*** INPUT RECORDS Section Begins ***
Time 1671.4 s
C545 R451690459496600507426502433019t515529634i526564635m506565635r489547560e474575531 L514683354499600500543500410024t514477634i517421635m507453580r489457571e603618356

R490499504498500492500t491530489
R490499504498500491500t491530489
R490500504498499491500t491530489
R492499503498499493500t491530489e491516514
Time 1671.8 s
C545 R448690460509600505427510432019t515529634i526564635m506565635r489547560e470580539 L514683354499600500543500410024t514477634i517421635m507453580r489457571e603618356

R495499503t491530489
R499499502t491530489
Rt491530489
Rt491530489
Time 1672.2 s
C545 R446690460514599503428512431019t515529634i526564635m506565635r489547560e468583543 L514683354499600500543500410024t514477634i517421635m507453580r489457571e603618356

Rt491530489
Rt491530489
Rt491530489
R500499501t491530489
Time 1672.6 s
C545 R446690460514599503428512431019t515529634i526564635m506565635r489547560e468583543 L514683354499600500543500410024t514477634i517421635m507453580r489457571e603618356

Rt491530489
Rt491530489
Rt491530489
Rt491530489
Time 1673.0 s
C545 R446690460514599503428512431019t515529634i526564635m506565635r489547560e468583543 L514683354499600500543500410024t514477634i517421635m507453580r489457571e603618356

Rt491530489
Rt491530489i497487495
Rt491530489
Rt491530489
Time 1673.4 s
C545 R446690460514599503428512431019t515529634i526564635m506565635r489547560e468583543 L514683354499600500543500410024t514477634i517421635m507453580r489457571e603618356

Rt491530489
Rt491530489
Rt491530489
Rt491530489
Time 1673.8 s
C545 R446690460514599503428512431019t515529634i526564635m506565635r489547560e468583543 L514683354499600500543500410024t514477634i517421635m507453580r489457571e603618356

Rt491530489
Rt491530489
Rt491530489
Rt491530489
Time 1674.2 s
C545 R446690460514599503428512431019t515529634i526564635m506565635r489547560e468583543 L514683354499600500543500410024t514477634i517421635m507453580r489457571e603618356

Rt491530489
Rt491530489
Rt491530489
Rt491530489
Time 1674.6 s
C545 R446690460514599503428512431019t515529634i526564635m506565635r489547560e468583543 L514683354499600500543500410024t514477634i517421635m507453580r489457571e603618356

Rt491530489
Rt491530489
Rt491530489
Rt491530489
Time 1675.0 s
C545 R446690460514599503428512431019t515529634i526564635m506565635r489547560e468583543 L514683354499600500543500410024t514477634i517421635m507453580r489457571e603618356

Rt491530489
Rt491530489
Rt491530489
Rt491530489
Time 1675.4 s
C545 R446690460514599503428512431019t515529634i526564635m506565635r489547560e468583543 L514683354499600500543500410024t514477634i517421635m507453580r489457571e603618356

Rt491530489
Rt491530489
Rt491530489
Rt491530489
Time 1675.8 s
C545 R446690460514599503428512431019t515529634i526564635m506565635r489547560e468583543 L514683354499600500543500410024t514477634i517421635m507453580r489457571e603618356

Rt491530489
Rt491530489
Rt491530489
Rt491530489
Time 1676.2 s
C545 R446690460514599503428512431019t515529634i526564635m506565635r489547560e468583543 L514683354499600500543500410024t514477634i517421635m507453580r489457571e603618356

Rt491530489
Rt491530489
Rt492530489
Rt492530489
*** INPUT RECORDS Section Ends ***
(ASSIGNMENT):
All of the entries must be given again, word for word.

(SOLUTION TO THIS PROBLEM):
Time 1671.4 s
C545 R451690459496600507426502433019t515529634i526564635m506565635r489547560e474575531 L514683354499600500543500410024t514477634i517421635m507453580r489457571e603618356

R490499504498500492500t491530489
R490499504498500491500t491530489
R490500504498499491500t491530489
R492499503498499493500t491530489e491516514
Time 1671.8 s
C545 R448690460509600505427510432019t515529634i526564635m506565635r489547560e470580539 L514683354499600500543500410024t514477634i517421635m507453580r489457571e603618356

R495499503t491530489
R499499502t491530489
Rt491530489
Rt491530489
Time 1672.2 s
C545 R446690460514599503428512431019t515529634i526564635m506565635r489547560e468583543 L514683354499600500543500410024t514477634i517421635m507453580r489457571e603618356

Rt491530489
Rt491530489
Rt491530489
R500499501t491530489
Time 1672.6 s
C545 R446690460514599503428512431019t515529634i526564635m506565635r489547560e468583543 L514683354499600500543500410024t514477634i517421635m507453580r489457571e603618356

Rt491530489
Rt491530489
Rt491530489
Rt491530489
Time 1673.0 s
C545 R446690460514599503428512431019t515529634i526564635m506565635r489547560e468583543 L514683354499600500543500410024t514477634i517421635m507453580r489457571e603618356

Rt491530489
Rt491530489i497487495
Rt491530489
Rt491530489
Time 1673.4 s
C545 R446690460514599503428512431019t515529634i526564635m506565635r489547560e468583543 L514683354499600500543500410024t514477634i517421635m507453580r489457571e603618356

Rt491530489
Rt491530489
Rt491530489
Rt491530489
Time 1673.8 s
C545 R446690460514599503428512431019t515529634i526564635m506565635r489547560e468583543 L514683354499600500543500410024t514477634i517421635m507453580r489457571e603618356

Rt491530489
Rt491530489
Rt491530489
Rt491530489
Time 1674.2 s
C545 R446690460514599503428512431019t515529634i526564635m506565635r489547560e468583543 L514683354499600500543500410024t514477634i517421635m507453580r489457571e603618356

Rt491530489
Rt491530489
Rt491530489
Rt491530489
Time 1674.6 s
C545 R446690460514599503428512431019t515529634i526564635m506565635r489547560e468583543 L514683354499600500543500410024t514477634i517421635m507453580r489457571e603618356

Rt491530489
Rt491530489
Rt491530489
Rt491530489
Time 1675.0 s
C545 R446690460514599503428512431019t515529634i526564635m506565635r489547560e468583543 L514683354499600500543500410024t514477634i517421635m507453580r489457571e603618356

Rt491530489
Rt491530489
Rt491530489
Rt491530489
Time 1675.4 s
C545 R446690460514599503428512431019t515529634i526564635m506565635r489547560e468583543 L514683354499600500543500410024t514477634i517421635m507453580r489457571e603618356

Rt491530489
Rt491530489
Rt491530489
Rt491530489
Time 1675.8 s
C545 R446690460514599503428512431019t515529634i526564635m506565635r489547560e468583543 L514683354499600500543500410024t514477634i517421635m507453580r489457571e603618356

Rt491530489
Rt491530489
Rt491530489
Rt491530489
Time 1676.2 s
C545 R446690460514599503428512431019t515529634i526564635m506565635r489547560e468583543 L514683354499600500543500410024t514477634i517421635m507453580r489457571e603618356

Rt491530489
Rt491530489
Rt492530489
Rt492530489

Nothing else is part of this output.